3.  Unit4 expects its focus on the six people-centric verticals like professional services and government engenders not just distinct attributes, but also a plethora of variables like productivity optimization and skills and project matching that beckon more innovation and up-sell opportunities for everything from talent management to predictive analytics. Such variables present formidable barriers to entry for rivals that only pay lip service to industry-specific capabilities.
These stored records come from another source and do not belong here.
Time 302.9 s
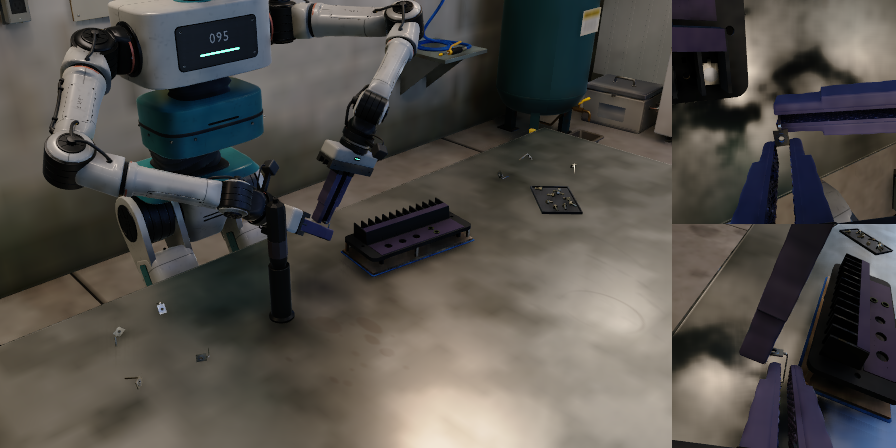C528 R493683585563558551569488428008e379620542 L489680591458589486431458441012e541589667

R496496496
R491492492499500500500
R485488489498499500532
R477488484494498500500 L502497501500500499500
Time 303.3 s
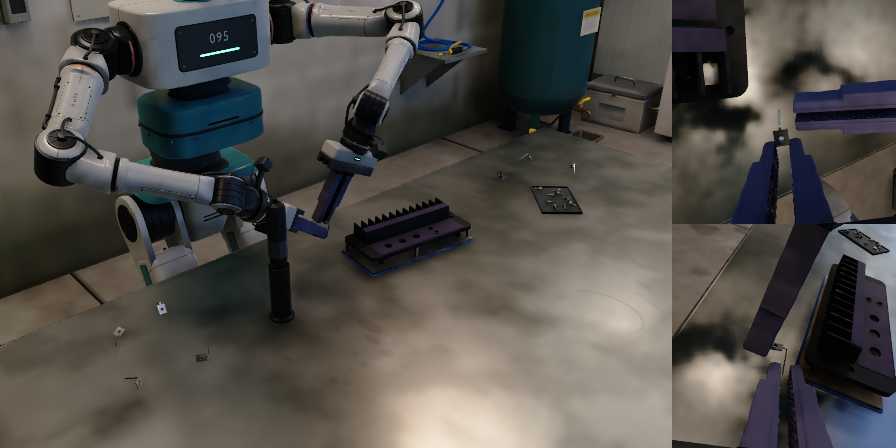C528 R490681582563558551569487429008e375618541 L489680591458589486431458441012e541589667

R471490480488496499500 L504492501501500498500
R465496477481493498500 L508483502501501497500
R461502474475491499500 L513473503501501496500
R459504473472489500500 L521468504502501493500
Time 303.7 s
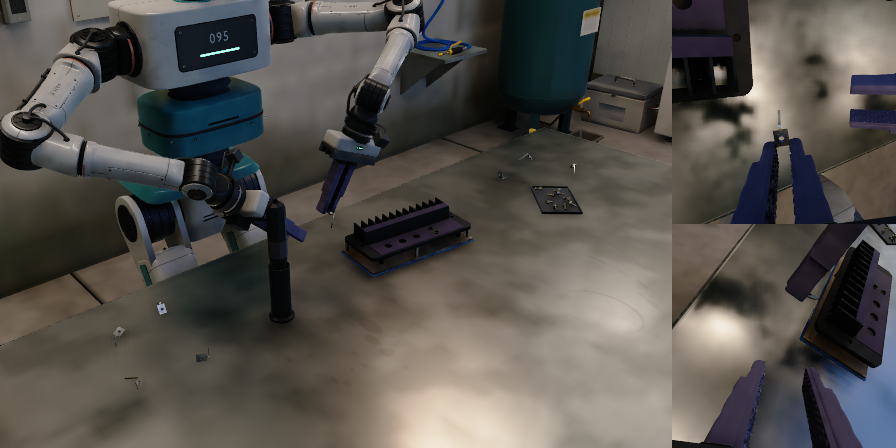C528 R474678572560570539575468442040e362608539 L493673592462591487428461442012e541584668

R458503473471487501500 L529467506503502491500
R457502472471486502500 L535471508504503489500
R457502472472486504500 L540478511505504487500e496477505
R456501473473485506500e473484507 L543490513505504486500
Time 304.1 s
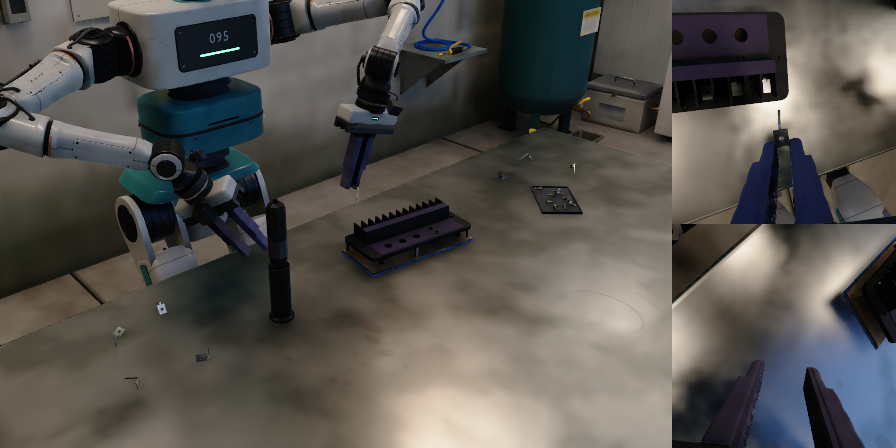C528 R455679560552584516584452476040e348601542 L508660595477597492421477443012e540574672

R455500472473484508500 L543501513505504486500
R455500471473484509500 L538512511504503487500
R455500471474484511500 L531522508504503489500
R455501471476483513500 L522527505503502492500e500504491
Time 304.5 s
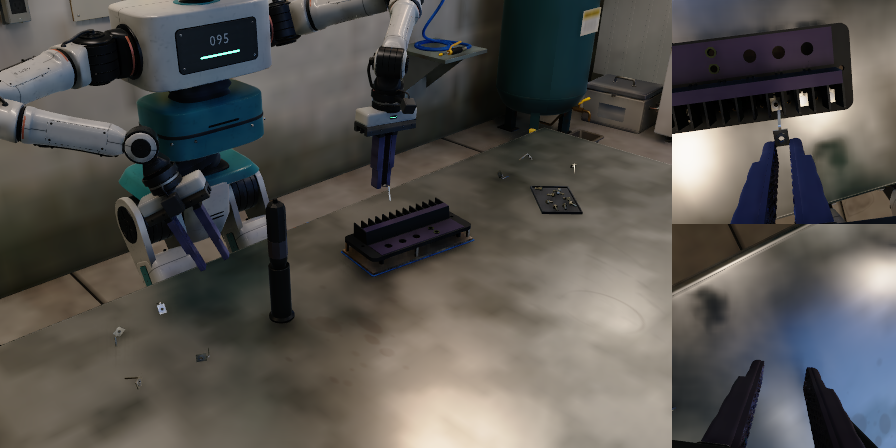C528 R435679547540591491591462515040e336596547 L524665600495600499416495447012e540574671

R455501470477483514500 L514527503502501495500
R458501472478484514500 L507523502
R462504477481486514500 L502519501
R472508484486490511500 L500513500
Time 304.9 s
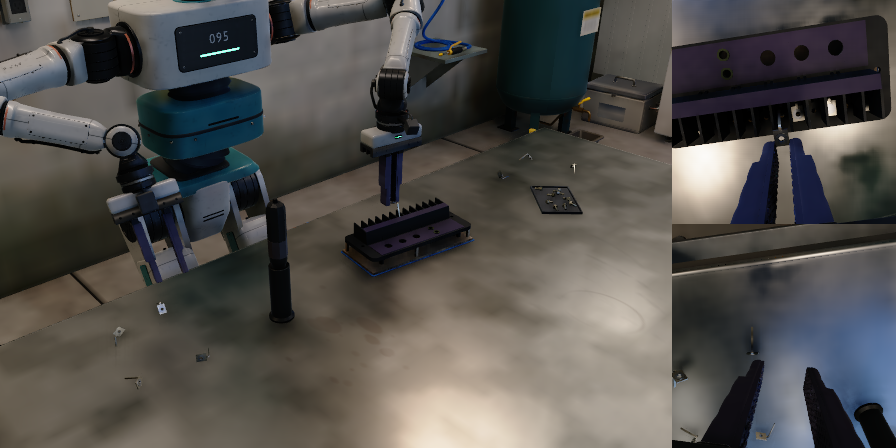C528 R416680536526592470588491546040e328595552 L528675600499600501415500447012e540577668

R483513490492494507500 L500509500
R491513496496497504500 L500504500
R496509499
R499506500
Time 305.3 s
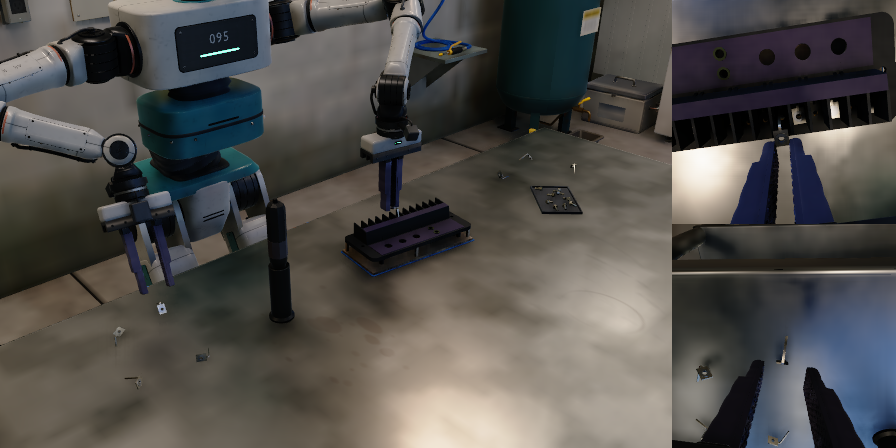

For much of its 35-year history, Unit4 has counted on core markets like the Benelux region, which contributes to one-third of its revenues, as well as support from a loyal base of professional services customers such as consulting firms and housing associations. There has never been a lack of focus from Unit4, but rather an overlapping product and marketing initiatives under a somewhat decentralized corporate structure that has hindered its ability to cement its reputation as best-in-class ERP applications vendor for those verticals.

Now the focus has been restored, largely fueled by considerable investments from its new owner, as well as a mix of fresh faces and a scalable Cloud platform. Coincidentally, the hashtag for the analyst event was #Unit4InFocus. The challenge is for the ERP applications vendor to live up to that billing.

The remaining question is how it can drive sustainable growth across its typical accounts and uncharted territories, all clamoring for new ways of leveraging vast amounts of data in order to stay relevant in the modern era. Self-driving or not, Unit4’s approach is worth looking at since it matters a great deal to services industries that are under tremendous pressure to harness and coordinate different moving parts, human elements and business processes effectively in the midst of their own digital transformation.